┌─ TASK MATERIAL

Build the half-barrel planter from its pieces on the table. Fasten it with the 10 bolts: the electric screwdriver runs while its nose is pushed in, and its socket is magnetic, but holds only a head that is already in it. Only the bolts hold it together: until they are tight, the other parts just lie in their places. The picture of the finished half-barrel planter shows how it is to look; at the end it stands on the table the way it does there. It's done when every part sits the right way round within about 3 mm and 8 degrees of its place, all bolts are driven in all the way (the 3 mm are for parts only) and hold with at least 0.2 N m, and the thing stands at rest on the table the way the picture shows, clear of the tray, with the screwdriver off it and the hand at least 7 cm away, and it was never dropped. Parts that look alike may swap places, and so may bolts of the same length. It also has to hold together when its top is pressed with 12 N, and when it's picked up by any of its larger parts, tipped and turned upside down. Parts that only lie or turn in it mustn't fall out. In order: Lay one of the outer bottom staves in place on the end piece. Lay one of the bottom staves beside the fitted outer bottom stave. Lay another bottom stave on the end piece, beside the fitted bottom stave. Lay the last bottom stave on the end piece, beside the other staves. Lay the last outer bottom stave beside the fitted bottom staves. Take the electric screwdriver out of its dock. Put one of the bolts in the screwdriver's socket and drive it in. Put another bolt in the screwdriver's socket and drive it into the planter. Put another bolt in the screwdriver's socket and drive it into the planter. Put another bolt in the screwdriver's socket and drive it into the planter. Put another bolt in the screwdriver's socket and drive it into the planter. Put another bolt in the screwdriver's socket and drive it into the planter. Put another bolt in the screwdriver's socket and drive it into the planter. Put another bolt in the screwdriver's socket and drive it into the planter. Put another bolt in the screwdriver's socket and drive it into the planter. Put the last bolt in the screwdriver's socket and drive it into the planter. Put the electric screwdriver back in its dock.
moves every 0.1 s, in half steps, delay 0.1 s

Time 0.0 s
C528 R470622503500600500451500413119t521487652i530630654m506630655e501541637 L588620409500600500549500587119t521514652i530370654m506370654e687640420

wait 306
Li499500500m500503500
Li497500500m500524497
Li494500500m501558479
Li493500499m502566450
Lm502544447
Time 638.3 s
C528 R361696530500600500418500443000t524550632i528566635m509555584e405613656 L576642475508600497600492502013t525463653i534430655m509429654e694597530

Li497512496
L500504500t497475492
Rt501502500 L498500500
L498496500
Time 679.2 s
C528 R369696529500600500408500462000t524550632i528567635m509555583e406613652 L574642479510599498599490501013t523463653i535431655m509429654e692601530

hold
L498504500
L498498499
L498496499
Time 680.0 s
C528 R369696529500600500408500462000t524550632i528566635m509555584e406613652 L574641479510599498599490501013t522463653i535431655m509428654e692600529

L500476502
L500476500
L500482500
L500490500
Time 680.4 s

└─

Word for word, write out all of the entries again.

Build the half-barrel planter from its pieces on the table. Fasten it with the 10 bolts: the electric screwdriver runs while its nose is pushed in, and its socket is magnetic, but holds only a head that is already in it. Only the bolts hold it together: until they are tight, the other parts just lie in their places. The picture of the finished half-barrel planter shows how it is to look; at the end it stands on the table the way it does there. It's done when every part sits the right way round within about 3 mm and 8 degrees of its place, all bolts are driven in all the way (the 3 mm are for parts only) and hold with at least 0.2 N m, and the thing stands at rest on the table the way the picture shows, clear of the tray, with the screwdriver off it and the hand at least 7 cm away, and it was never dropped. Parts that look alike may swap places, and so may bolts of the same length. It also has to hold together when its top is pressed with 12 N, and when it's picked up by any of its larger parts, tipped and turned upside down. Parts that only lie or turn in it mustn't fall out. In order: Lay one of the outer bottom staves in place on the end piece. Lay one of the bottom staves beside the fitted outer bottom stave. Lay another bottom stave on the end piece, beside the fitted bottom stave. Lay the last bottom stave on the end piece, beside the other staves. Lay the last outer bottom stave beside the fitted bottom staves. Take the electric screwdriver out of its dock. Put one of the bolts in the screwdriver's socket and drive it in. Put another bolt in the screwdriver's socket and drive it into the planter. Put another bolt in the screwdriver's socket and drive it into the planter. Put another bolt in the screwdriver's socket and drive it into the planter. Put another bolt in the screwdriver's socket and drive it into the planter. Put another bolt in the screwdriver's socket and drive it into the planter. Put another bolt in the screwdriver's socket and drive it into the planter. Put another bolt in the screwdriver's socket and drive it into the planter. Put another bolt in the screwdriver's socket and drive it into the planter. Put the last bolt in the screwdriver's socket and drive it into the planter. Put the electric screwdriver back in its dock.
moves every 0.1 s, in half steps, delay 0.1 s

Time 0.0 s
C528 R470622503500600500451500413119t521487652i530630654m506630655e501541637 L588620409500600500549500587119t521514652i530370654m506370654e687640420

wait 306
Li499500500m500503500
Li497500500m500524497
Li494500500m501558479
Li493500499m502566450
Lm502544447
Time 638.3 s
C528 R361696530500600500418500443000t524550632i528566635m509555584e405613656 L576642475508600497600492502013t525463653i534430655m509429654e694597530

Li497512496
L500504500t497475492
Rt501502500 L498500500
L498496500
Time 679.2 s
C528 R369696529500600500408500462000t524550632i528567635m509555583e406613652 L574642479510599498599490501013t523463653i535431655m509429654e692601530

hold
L498504500
L498498499
L498496499
Time 680.0 s
C528 R369696529500600500408500462000t524550632i528566635m509555584e406613652 L574641479510599498599490501013t522463653i535431655m509428654e692600529

L500476502
L500476500
L500482500
L500490500
Time 680.4 s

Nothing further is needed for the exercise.